The derivative f'(a) is the slope of the tangent line to the curve at x = a. The equation of that tangent line is:

y − f(a) = f'(a)(x − a)

This is one of the most useful formulas in calculus. Linear approximation, Newton's method, implicit differentiation, and related rates all use tangent lines as their core tool.

When the Derivative Does Not Exist

The derivative fails to exist at three types of points:

📋 Non-differentiable points
Corner|x| at x=0. Left slope is −1, right slope is +1. The limit from both sides disagrees.
Cuspx^(2/3) at x=0. The slope approaches ±∞ from both sides.
Vertical tangentx^(1/3) at x=0. The tangent line is vertical: slope is ∞.

Continuity does not guarantee differentiability. |x| is continuous everywhere but not differentiable at 0. The Weierstrass function is continuous everywhere but differentiable nowhere — a counterintuitive result that shocked 19th-century mathematicians.

Derivatives as Rates of Change

In physics, the derivative of position is velocity: v(t) = ds/dt. The derivative of velocity is acceleration: a(t) = dv/dt = d²s/dt². In economics, the derivative of total cost is marginal cost: MC = dC/dq — the cost of producing one more unit. In biology, the derivative of a population function gives the growth rate. In every case, the derivative measures how fast something changes.

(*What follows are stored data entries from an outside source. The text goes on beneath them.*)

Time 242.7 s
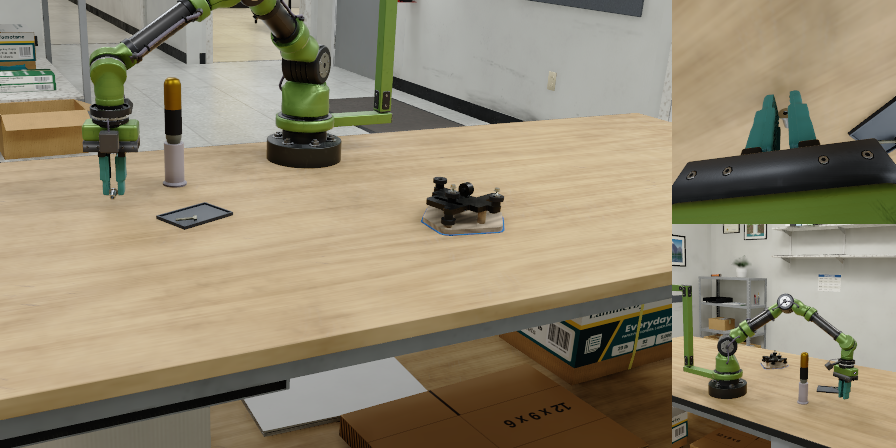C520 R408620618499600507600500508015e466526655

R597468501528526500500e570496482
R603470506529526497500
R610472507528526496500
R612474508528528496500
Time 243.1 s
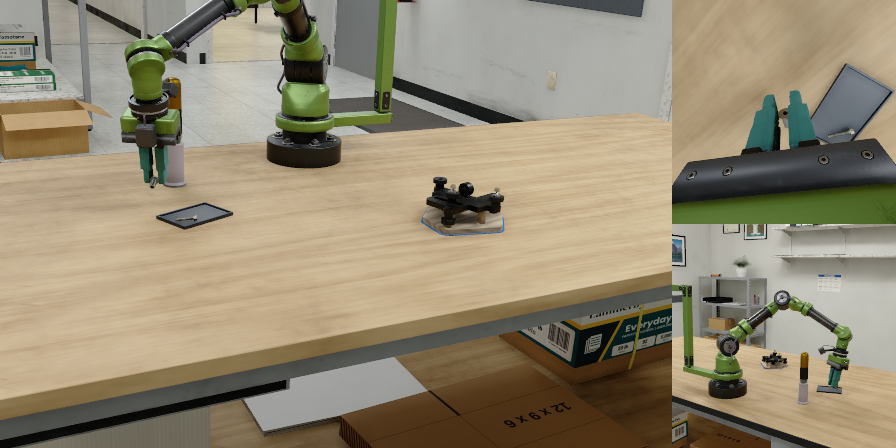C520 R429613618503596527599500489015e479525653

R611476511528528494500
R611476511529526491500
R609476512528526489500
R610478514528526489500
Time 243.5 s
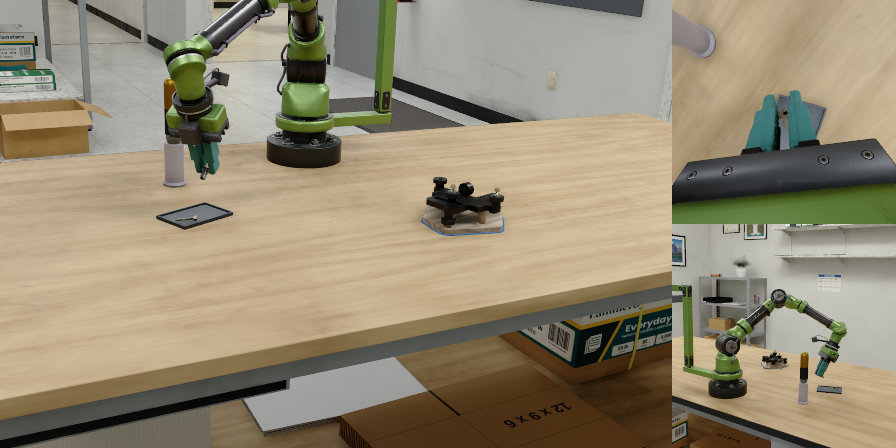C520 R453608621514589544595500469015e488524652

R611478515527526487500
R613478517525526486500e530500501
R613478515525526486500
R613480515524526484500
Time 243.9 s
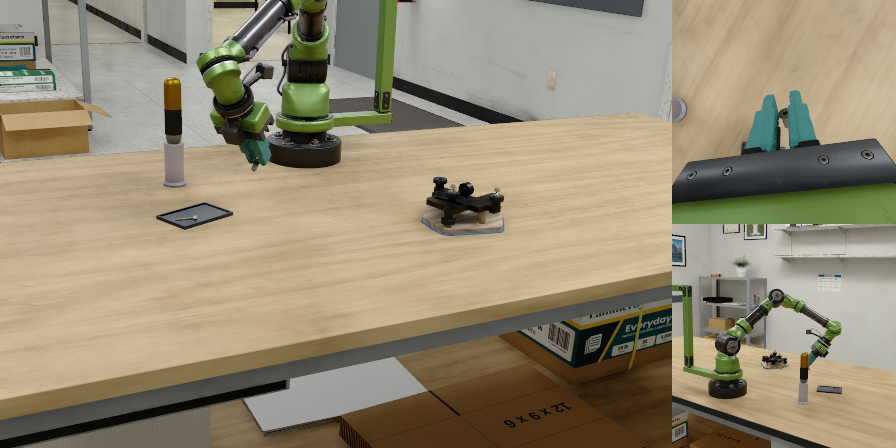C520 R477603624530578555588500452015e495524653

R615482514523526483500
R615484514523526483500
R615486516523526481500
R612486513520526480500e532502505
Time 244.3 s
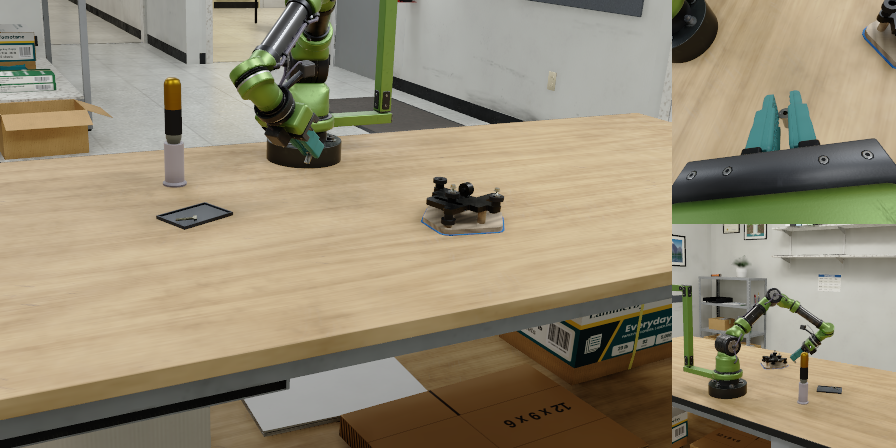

Frequently Asked Questions

Why is the definition written with h→0 rather than h=0?
Because at h=0 the expression [f(x+h)−f(x)]/h becomes 0/0 — undefined. The limit process asks what value the expression approaches as h gets arbitrarily close to zero without ever equalling it. This is the fundamental insight of calculus: replacing "at h=0" with "as h→0" makes the problem well-defined.
Do I need to use the definition every time I differentiate?
No — and you would go insane if you did. The definition is used once to prove each differentiation rule (Power Rule, Chain Rule, etc.), and those rules are then applied directly. You use the definition to understand what a derivative is and to handle unusual functions not covered by the standard rules.
What does it mean for f'(x) to be negative?
It means f is decreasing at that point: as x increases, y decreases. The tangent line slopes downward. If you are measuring position, negative velocity means you are moving backward. If you are measuring revenue, a negative marginal revenue means each additional unit produced reduces total revenue.